In zijn inleiding op het commentaar op de Brama-Sutras stelt Shankara dat het subject en het object de twee fundamentele categorieën der ervaring zijn en dat ze even verschillend zijn als licht en duisternis. Drk-drsya-viveka, ofwel het onderscheid maken tussen het kennende bewustzijn en het gekende object, is de basiservaring waarop het gehele bouwwerk van Advaita is gegrondvest. De fundamentele claim is dat alles gekend kan worden als subject of als object en dat dit zelf en niet-zelf fundamenteel verschillend van aard zijn.

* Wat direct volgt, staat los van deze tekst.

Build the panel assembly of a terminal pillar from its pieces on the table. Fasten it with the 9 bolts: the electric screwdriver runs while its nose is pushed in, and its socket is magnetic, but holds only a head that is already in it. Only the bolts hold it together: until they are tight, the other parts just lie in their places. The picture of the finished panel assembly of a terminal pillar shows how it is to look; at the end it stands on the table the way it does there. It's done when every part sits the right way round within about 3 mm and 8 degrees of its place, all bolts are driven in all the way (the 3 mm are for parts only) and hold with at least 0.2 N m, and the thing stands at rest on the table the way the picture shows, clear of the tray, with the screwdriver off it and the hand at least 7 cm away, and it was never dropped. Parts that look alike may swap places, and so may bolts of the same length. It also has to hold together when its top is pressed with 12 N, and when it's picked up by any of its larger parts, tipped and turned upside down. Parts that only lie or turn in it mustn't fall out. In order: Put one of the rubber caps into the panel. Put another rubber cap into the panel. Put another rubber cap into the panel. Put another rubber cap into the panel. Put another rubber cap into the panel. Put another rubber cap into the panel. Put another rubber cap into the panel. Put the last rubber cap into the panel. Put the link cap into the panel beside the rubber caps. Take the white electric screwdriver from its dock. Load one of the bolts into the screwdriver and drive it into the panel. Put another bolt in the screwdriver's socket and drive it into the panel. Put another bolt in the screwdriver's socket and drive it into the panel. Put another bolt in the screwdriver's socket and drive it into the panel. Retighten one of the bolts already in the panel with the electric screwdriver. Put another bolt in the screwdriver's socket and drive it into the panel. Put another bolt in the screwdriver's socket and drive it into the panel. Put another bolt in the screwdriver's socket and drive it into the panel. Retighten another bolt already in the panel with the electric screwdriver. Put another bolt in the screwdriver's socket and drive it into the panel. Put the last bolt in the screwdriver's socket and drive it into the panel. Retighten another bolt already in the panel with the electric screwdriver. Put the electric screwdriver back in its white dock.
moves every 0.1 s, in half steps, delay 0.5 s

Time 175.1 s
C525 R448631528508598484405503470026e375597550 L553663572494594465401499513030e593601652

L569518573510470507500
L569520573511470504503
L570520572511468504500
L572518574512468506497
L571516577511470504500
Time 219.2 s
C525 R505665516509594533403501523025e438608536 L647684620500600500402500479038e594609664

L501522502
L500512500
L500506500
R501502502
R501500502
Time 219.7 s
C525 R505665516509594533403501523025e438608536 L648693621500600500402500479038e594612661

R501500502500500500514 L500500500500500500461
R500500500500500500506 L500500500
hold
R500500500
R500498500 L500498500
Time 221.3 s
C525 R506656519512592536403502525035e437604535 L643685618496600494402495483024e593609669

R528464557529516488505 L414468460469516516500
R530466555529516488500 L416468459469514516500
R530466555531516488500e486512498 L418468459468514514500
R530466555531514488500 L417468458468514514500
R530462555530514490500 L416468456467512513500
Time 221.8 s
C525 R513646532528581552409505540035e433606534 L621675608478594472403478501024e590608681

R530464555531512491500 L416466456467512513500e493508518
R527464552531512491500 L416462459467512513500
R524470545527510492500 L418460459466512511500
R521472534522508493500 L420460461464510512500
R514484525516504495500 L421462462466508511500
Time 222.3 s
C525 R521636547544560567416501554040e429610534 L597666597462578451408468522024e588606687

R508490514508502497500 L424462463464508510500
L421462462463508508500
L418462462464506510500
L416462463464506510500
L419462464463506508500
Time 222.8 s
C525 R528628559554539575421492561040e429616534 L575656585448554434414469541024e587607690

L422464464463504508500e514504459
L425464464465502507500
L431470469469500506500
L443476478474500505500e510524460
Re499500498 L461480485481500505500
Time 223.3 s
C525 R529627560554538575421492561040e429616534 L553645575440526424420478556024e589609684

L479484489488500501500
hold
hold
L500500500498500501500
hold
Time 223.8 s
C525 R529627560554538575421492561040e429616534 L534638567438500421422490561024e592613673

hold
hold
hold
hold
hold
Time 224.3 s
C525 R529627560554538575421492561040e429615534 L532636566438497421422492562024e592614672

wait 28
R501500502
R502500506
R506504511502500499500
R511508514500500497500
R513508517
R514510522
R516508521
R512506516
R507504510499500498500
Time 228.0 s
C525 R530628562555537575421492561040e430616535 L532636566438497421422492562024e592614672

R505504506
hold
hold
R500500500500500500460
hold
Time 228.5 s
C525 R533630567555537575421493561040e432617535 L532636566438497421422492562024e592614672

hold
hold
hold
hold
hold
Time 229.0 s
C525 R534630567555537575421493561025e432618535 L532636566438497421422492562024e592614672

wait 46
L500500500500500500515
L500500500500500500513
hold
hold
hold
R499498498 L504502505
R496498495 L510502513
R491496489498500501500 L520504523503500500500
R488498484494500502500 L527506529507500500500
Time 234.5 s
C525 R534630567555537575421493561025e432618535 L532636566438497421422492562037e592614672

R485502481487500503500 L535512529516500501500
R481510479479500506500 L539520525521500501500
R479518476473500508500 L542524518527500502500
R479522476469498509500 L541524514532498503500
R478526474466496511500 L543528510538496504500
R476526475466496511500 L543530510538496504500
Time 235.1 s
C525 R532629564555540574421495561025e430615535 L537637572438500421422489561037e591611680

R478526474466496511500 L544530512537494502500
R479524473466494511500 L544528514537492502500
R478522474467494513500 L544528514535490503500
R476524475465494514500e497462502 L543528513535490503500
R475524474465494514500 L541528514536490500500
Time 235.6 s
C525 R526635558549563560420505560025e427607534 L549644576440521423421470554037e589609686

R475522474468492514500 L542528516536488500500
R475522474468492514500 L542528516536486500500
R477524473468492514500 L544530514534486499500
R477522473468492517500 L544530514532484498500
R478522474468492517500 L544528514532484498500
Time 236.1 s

Shankara stelt dat we ons direct bewust zijn van dit zelf en dat het bestaan van het zelf nooit betwijfeld kan worden. In al onze ervaringen zijn we ons bewust van het zelf, maar we kunnen het echter nooit kennen op de wijze van een object.
Hiermee is een traditionele controverse in de Indiase filosofie verbonden over de opvattingen met betrekking tot kennis, waarbij de aanhangers van Advaita de Naiyayikas als opponenten hebben. Volgens de Naiyayikas manifesteert zich in kennis enkel het object en niet de kenner, noch de kennis. Nyaya stelt dat voor de kennis van een pot het gewaarzijn van de pot afdoende is en dat gewaarzijn van het zelf en van het kennen overbodig zijn. Nyaya beweert dat het primair gewaarzijn in de vorm van “dat is een pot”, wel gevolgd kan worden door een secundair introspectief gewaarzijn in de vorm van “ik weet dat er een pot is”. De structuur van de primaire cognitie en de daar soms op volgende secundaire cognitie zijn volgens Nyaya hetzelfde: beide manifesteren enkel het object van kennis.
Aanhangers van Advaita daarentegen stellen dat wanneer we een object waarnemen, het object niet het enige is dat onthuld wordt: naast het gewaarzijn van het object hebben we ook een gewaarzijn van het gewaarzijn. Deze twee momenten van gewaarzijn zijn gelijktijdig, maar ze hebben niet dezelfde structuur; in feite zijn het twee aspecten van hetzelfde gewaarzijn.
Een object kennen is niet enkel het object kennen, maar ook weten dat het gekend wordt. Het primaire gewaarzijn is niet compleet zonder zelf-gewaarzijn. Alle kennis is saksi-vedya: naast de kennis van het object is er ook altijd een gewaarzijn van dit gebeuren aanwezig in de kenner. Aanhangers van Advaita beklemtonen voortdurend twee punten: bewustzijn wordt onmiddellijk gekend, maar het wordt niet gekend op de wijze van een object. Saksin is het fundamentele bewustzijn dat zelfbewust, onafhankelijk en altijd tegenwoordig is.
Advaita stelt dus dat er twee aspecten van het zelf zijn, die absoluut verschillend van elkaar zijn. Het zelf dat object is kent geen bewustzijn en wordt het ego genoemd, het vormt de eindige persoonlijkheid van een individu. [opmerking DT: het zelf kan geen object worden, alleen de vorm waarmee het zich identificeert; ‘jîva’ is het zelf-zijn bij deze identificatie]. Het zelf als subject daarentegen is puur bewustzijn en dit is de niet objectiveerbare basis van al onze ervaringen.
Concluderend stelt de auteur dat saksin een zeer fundamenteel concept is in de metafysica van Advaita. De auteur heeft in dit artikel het concept saksin slechts op empirisch niveau willen bestuderen en geen onderzoek in willen stellen naar de metafysische implicaties. Aanhangers van Advaita stellen dat saksin, het bewustzijn als getuige, metafysisch gezien meer werkelijk is dan het empirische ego. Of deze claim terecht is, is een andere vraag dan de vragen die in dit artikel aan de orde zijn geweest.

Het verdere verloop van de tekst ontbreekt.